Почему она терпела это, я не понимала. Я была уверена, что нужно действовать и потому пошла за ней:
– Звони в ментуру, говорю. Он позавчера посуду бил и сегодня чего-нибудь натворит. Он сейчас дверь выломает. Звони в ментуру.
– Отвори! – послышались крики отчима.
– Позвони Фаине, – предложила я маме. – Ты же ее хорошо знаешь.
Сначала она лежала, сложив руки на груди, как лежат покойники в гробу, и не шевелилась. Но не в силах выдержать давление с двух сторон – моих настойчивых уговоров и требований из-за входной двери – сдалась и набрала номер Фаины, но там все время было занято. Она бы с большим удовольствием больше не звонила, но я не отходила от нее, и ей пришлось сделать еще одно усилие. Фаина, к моему облегчению, взяла трубку. Они долго договаривались. Словно зверь, чувствующий опасность, отчим затих ненадолго, потом снова стал ломиться в дверь. Казалось, она сейчас слетит с петель.
Проинструктированная Фаиной, мама вышла снова в коридор и, грозя милицией, стала прогонять его, а я закрыла дверь в свою комнату и сквозь зубы сказала в ярости:
– Я его убью! Найду пушку и убью!
– Сашк, не сходи с ума, – предостерег меня Кент, тревожно вглядываясь в мое лицо и пытаясь понять, насколько я серьезно это говорю. – Зачем тебе его убивать?

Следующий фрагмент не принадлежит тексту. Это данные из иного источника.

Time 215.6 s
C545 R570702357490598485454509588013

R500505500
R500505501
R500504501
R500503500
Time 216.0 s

Я была очень зла. На отчима, на маму, на себя, даже на Лешку, что он присутствовал при этом. Именно в такие моменты чаще всего пробивается в разговор та часть жизни, которую так усиленно хранишь за семью печатями. И кажется, что если не сломаешь хотя бы одну из этих печатей, то просто не сможешь дальше существовать и хранить все остальное.

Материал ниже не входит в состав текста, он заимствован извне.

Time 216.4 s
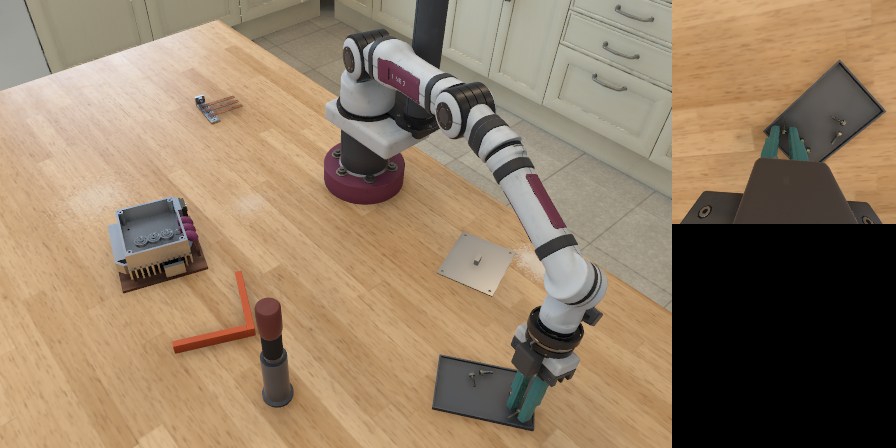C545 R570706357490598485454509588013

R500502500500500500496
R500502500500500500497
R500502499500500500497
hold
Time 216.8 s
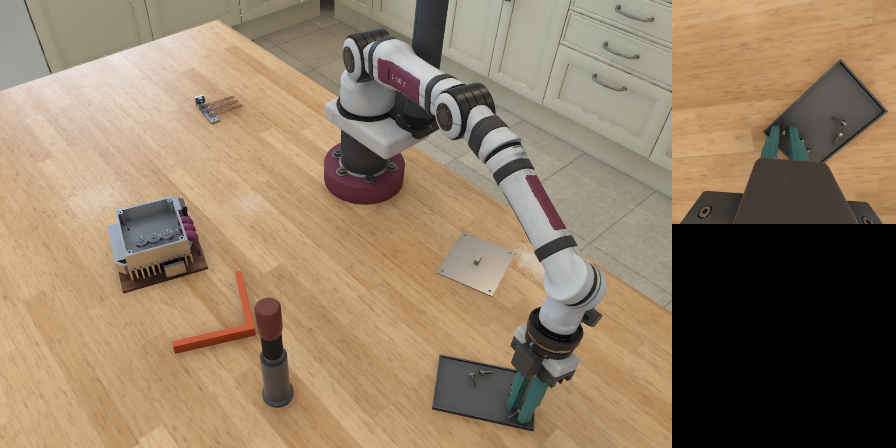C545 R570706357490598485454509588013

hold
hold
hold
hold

– Я не могу больше, – призналась я, отрешенно глядя куда-то в угол комнаты. Слова выходили из меня вместе с накопившимся страхом и злостью, и мне становилось немного легче. Я хотела избавиться от них, поделиться ими хоть с кем-нибудь. И так уж получилось, что этим кем-то оказался Лешка. В другое время я никогда бы не призналась ему, но он уже дважды заставал эту сцену, и скрыть теперь это обстоятельство было делом невозможным. Оно сильно портило картинку о девочке из хорошей семьи. Но пусть уж лучше видит и знает все, как есть на самом деле.

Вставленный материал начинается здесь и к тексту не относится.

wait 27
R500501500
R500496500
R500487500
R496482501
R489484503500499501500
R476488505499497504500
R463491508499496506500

– Восемь лет мы живем с ним вместе, и все восемь лет я его ненавижу, – я села на диван, Кент подвинулся ко мне. И снова я почувствовала ту самую волну силы, уверенности и спокойствия, что и в день нашего знакомства. Напитавшись ею, я затихла, и штормовое цунами, сносящее прочь корабли и города, постепенно превратилось во мне в небольшие волны, укачивающие ласково даже утлое суденышко.